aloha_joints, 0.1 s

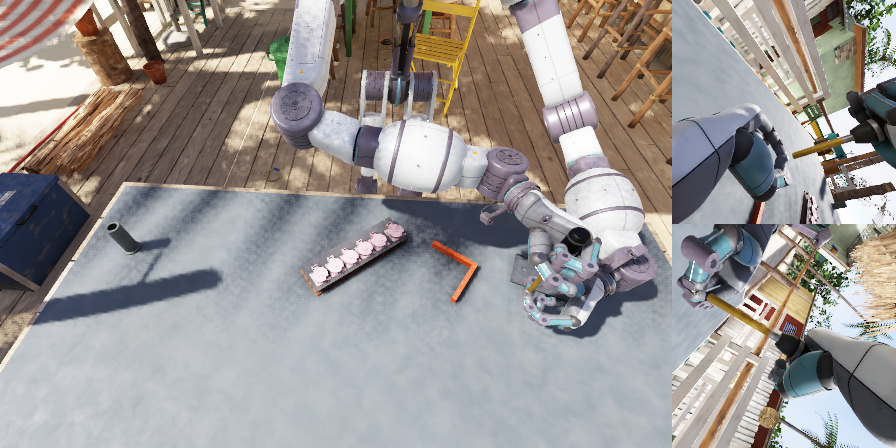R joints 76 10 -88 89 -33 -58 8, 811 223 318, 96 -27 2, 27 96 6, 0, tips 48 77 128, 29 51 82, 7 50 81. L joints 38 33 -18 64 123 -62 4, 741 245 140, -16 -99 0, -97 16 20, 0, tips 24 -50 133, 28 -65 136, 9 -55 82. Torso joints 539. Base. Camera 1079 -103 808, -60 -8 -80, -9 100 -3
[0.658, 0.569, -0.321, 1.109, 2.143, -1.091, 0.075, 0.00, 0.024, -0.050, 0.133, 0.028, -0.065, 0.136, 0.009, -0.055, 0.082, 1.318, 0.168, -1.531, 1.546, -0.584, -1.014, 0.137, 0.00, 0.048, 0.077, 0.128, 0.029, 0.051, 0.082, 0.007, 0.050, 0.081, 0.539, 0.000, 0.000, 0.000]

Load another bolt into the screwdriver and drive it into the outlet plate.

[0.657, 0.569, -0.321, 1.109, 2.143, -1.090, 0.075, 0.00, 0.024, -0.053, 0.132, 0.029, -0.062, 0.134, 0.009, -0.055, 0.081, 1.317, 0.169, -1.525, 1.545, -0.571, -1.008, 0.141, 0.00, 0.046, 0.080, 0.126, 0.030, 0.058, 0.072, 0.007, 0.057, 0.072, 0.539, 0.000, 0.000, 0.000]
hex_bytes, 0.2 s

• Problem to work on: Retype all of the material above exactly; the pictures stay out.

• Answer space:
aloha_joints, 0.1 s

R joints 76 10 -88 89 -33 -58 8, 811 223 318, 96 -27 2, 27 96 6, 0, tips 48 77 128, 29 51 82, 7 50 81. L joints 38 33 -18 64 123 -62 4, 741 245 140, -16 -99 0, -97 16 20, 0, tips 24 -50 133, 28 -65 136, 9 -55 82. Torso joints 539. Base. Camera 1079 -103 808, -60 -8 -80, -9 100 -3
[0.658, 0.569, -0.321, 1.109, 2.143, -1.091, 0.075, 0.00, 0.024, -0.050, 0.133, 0.028, -0.065, 0.136, 0.009, -0.055, 0.082, 1.318, 0.168, -1.531, 1.546, -0.584, -1.014, 0.137, 0.00, 0.048, 0.077, 0.128, 0.029, 0.051, 0.082, 0.007, 0.050, 0.081, 0.539, 0.000, 0.000, 0.000]

Load another bolt into the screwdriver and drive it into the outlet plate.

[0.657, 0.569, -0.321, 1.109, 2.143, -1.090, 0.075, 0.00, 0.024, -0.053, 0.132, 0.029, -0.062, 0.134, 0.009, -0.055, 0.081, 1.317, 0.169, -1.525, 1.545, -0.571, -1.008, 0.141, 0.00, 0.046, 0.080, 0.126, 0.030, 0.058, 0.072, 0.007, 0.057, 0.072, 0.539, 0.000, 0.000, 0.000]
hex_bytes, 0.2 s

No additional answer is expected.